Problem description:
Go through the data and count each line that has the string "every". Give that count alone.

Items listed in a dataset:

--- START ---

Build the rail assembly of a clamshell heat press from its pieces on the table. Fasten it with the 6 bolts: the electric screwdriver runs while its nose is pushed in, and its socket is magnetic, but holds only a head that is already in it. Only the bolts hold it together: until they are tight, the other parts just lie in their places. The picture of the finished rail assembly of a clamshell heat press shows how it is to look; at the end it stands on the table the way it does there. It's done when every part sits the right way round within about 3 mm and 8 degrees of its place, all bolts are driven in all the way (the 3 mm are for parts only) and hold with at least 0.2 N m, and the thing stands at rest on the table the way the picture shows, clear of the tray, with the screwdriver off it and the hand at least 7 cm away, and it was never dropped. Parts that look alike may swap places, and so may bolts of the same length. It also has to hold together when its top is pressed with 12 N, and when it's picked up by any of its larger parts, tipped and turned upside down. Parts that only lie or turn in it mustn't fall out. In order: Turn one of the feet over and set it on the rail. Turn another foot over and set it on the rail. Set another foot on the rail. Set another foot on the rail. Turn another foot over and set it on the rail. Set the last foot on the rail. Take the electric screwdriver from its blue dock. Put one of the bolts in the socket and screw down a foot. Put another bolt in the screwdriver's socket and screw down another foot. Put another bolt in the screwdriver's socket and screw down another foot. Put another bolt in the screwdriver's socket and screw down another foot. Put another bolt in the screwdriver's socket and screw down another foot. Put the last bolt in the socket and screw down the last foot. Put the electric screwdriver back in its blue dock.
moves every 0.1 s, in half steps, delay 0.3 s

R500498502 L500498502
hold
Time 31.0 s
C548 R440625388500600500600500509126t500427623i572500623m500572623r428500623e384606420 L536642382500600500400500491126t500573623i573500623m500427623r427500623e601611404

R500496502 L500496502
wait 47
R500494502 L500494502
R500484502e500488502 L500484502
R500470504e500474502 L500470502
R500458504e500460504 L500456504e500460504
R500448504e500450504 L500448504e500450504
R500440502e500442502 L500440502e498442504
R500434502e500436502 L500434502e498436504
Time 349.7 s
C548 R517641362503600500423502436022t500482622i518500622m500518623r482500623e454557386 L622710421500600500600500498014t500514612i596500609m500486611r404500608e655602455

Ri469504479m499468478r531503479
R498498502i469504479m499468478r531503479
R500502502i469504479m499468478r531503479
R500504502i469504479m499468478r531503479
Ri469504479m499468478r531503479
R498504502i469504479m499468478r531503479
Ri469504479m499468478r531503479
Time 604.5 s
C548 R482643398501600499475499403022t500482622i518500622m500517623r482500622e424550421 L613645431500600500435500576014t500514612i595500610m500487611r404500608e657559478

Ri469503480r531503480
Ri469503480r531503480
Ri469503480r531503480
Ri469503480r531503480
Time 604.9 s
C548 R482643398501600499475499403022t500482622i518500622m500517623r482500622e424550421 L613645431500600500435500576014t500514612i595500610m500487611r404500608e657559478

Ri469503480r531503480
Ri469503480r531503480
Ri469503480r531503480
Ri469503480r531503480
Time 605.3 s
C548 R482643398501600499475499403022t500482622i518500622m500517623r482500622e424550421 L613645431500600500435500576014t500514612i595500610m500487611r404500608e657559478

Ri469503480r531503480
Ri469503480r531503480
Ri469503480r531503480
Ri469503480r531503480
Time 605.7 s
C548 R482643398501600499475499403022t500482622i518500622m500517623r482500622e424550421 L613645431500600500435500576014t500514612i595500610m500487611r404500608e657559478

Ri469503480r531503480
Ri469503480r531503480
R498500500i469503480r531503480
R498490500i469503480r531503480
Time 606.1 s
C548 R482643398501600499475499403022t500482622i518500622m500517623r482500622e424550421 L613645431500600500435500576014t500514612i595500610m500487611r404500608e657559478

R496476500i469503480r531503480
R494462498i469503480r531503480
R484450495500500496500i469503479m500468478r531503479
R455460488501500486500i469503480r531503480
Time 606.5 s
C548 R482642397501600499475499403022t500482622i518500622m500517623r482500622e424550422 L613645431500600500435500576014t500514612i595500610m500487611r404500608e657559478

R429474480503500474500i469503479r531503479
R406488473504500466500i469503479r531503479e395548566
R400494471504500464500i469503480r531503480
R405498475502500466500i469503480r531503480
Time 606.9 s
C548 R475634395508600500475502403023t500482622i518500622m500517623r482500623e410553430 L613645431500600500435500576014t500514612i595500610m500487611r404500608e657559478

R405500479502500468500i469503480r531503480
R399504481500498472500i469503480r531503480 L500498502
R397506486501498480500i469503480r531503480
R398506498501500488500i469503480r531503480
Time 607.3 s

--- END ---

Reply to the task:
2